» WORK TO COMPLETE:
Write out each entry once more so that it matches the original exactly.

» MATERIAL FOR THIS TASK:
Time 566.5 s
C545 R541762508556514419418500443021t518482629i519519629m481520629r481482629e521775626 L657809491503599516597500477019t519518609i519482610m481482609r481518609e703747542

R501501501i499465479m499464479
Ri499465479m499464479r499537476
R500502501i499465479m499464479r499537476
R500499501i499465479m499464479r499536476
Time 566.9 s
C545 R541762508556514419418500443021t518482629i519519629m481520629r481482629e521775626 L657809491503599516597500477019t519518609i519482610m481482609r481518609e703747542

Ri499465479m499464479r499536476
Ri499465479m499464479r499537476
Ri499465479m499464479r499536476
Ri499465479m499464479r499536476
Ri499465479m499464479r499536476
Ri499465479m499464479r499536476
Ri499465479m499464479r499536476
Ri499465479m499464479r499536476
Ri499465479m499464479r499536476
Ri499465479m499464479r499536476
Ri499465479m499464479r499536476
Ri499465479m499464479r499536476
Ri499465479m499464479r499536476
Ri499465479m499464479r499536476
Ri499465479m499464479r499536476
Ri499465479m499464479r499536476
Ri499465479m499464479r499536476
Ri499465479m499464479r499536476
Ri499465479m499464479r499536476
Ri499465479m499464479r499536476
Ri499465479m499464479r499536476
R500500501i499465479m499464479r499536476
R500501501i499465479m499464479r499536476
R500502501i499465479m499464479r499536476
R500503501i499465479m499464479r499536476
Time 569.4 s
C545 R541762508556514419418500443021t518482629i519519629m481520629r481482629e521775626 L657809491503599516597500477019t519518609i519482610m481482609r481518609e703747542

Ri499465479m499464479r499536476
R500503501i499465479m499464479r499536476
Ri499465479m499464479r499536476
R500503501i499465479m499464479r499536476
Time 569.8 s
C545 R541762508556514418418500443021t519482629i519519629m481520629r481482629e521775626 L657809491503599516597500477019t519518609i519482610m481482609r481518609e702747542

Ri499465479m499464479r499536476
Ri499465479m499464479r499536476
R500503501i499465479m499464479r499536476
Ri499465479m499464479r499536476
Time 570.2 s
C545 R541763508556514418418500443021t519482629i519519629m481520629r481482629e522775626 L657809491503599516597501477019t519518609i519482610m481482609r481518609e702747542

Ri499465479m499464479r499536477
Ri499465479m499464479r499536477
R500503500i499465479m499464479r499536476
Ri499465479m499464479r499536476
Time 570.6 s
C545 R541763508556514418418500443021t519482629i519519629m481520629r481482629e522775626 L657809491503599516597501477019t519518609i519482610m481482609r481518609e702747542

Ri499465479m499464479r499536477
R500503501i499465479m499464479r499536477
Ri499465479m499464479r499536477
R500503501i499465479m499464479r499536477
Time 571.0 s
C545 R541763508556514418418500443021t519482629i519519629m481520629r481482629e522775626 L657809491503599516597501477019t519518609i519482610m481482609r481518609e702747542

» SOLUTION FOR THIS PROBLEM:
Time 566.5 s
C545 R541762508556514419418500443021t518482629i519519629m481520629r481482629e521775626 L657809491503599516597500477019t519518609i519482610m481482609r481518609e703747542

R501501501i499465479m499464479
Ri499465479m499464479r499537476
R500502501i499465479m499464479r499537476
R500499501i499465479m499464479r499536476
Time 566.9 s
C545 R541762508556514419418500443021t518482629i519519629m481520629r481482629e521775626 L657809491503599516597500477019t519518609i519482610m481482609r481518609e703747542

Ri499465479m499464479r499536476
Ri499465479m499464479r499537476
Ri499465479m499464479r499536476
Ri499465479m499464479r499536476
Ri499465479m499464479r499536476
Ri499465479m499464479r499536476
Ri499465479m499464479r499536476
Ri499465479m499464479r499536476
Ri499465479m499464479r499536476
Ri499465479m499464479r499536476
Ri499465479m499464479r499536476
Ri499465479m499464479r499536476
Ri499465479m499464479r499536476
Ri499465479m499464479r499536476
Ri499465479m499464479r499536476
Ri499465479m499464479r499536476
Ri499465479m499464479r499536476
Ri499465479m499464479r499536476
Ri499465479m499464479r499536476
Ri499465479m499464479r499536476
Ri499465479m499464479r499536476
R500500501i499465479m499464479r499536476
R500501501i499465479m499464479r499536476
R500502501i499465479m499464479r499536476
R500503501i499465479m499464479r499536476
Time 569.4 s
C545 R541762508556514419418500443021t518482629i519519629m481520629r481482629e521775626 L657809491503599516597500477019t519518609i519482610m481482609r481518609e703747542

Ri499465479m499464479r499536476
R500503501i499465479m499464479r499536476
Ri499465479m499464479r499536476
R500503501i499465479m499464479r499536476
Time 569.8 s
C545 R541762508556514418418500443021t519482629i519519629m481520629r481482629e521775626 L657809491503599516597500477019t519518609i519482610m481482609r481518609e702747542

Ri499465479m499464479r499536476
Ri499465479m499464479r499536476
R500503501i499465479m499464479r499536476
Ri499465479m499464479r499536476
Time 570.2 s
C545 R541763508556514418418500443021t519482629i519519629m481520629r481482629e522775626 L657809491503599516597501477019t519518609i519482610m481482609r481518609e702747542

Ri499465479m499464479r499536477
Ri499465479m499464479r499536477
R500503500i499465479m499464479r499536476
Ri499465479m499464479r499536476
Time 570.6 s
C545 R541763508556514418418500443021t519482629i519519629m481520629r481482629e522775626 L657809491503599516597501477019t519518609i519482610m481482609r481518609e702747542

Ri499465479m499464479r499536477
R500503501i499465479m499464479r499536477
Ri499465479m499464479r499536477
R500503501i499465479m499464479r499536477
Time 571.0 s
C545 R541763508556514418418500443021t519482629i519519629m481520629r481482629e522775626 L657809491503599516597501477019t519518609i519482610m481482609r481518609e702747542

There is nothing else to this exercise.